Effects of static pressure, pressurization, and depressurization on n‐heptane pool fires in an airplane cargo compartment

Summary The cargo compartment of an airplane in flight is a complex environment with dynamic pressure (pressurization and depressurization), nonconservative oxygen, and unidirectional ventilation. In this study, n‐heptane pool fires were performed under static pressure, pressurization, and depressurization in a full‐scale airplane cargo compartment. The static pressure included 30 and 90 kPa, the pressurization was from 30 to 90 kPa at rates of 6, 12, 19, and 25 kPa/min, while the depressurization was from 90 to 30 kPa at rates of 6, 12, 17, and 20 kPa/min. The effects of pressure, oxygen concentration, and ventilation on pool fire characteristics including fuel mass loss rate (MLR), flame centerline temperature, and flame shape under each condition were concluded.
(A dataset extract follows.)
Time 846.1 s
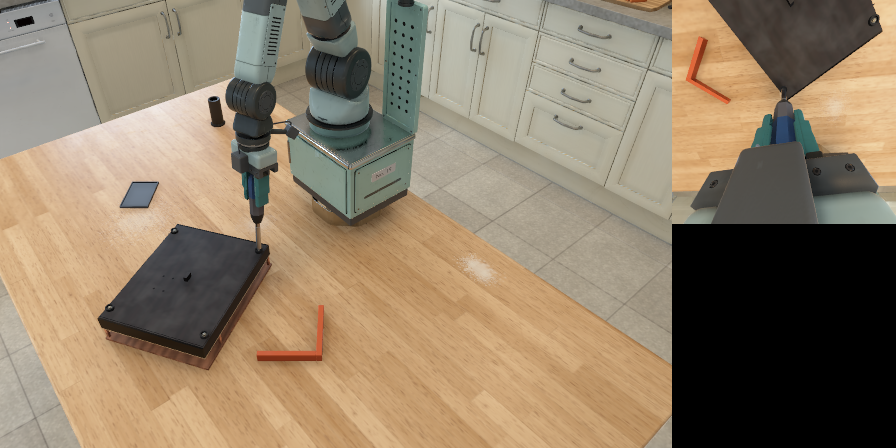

The results show that the predominant factor of MLR was different in three conditions. The flame is divided into four regimes, in which the fuel vapor regime is used to emphasize the influence of fuel vapor on flame temperature above the fuel surface. The concept of average flame shape is put forward to reflect the flame occurrence probability. And its bottom, which named average flame root, presents the negative correlation with compartment pressure.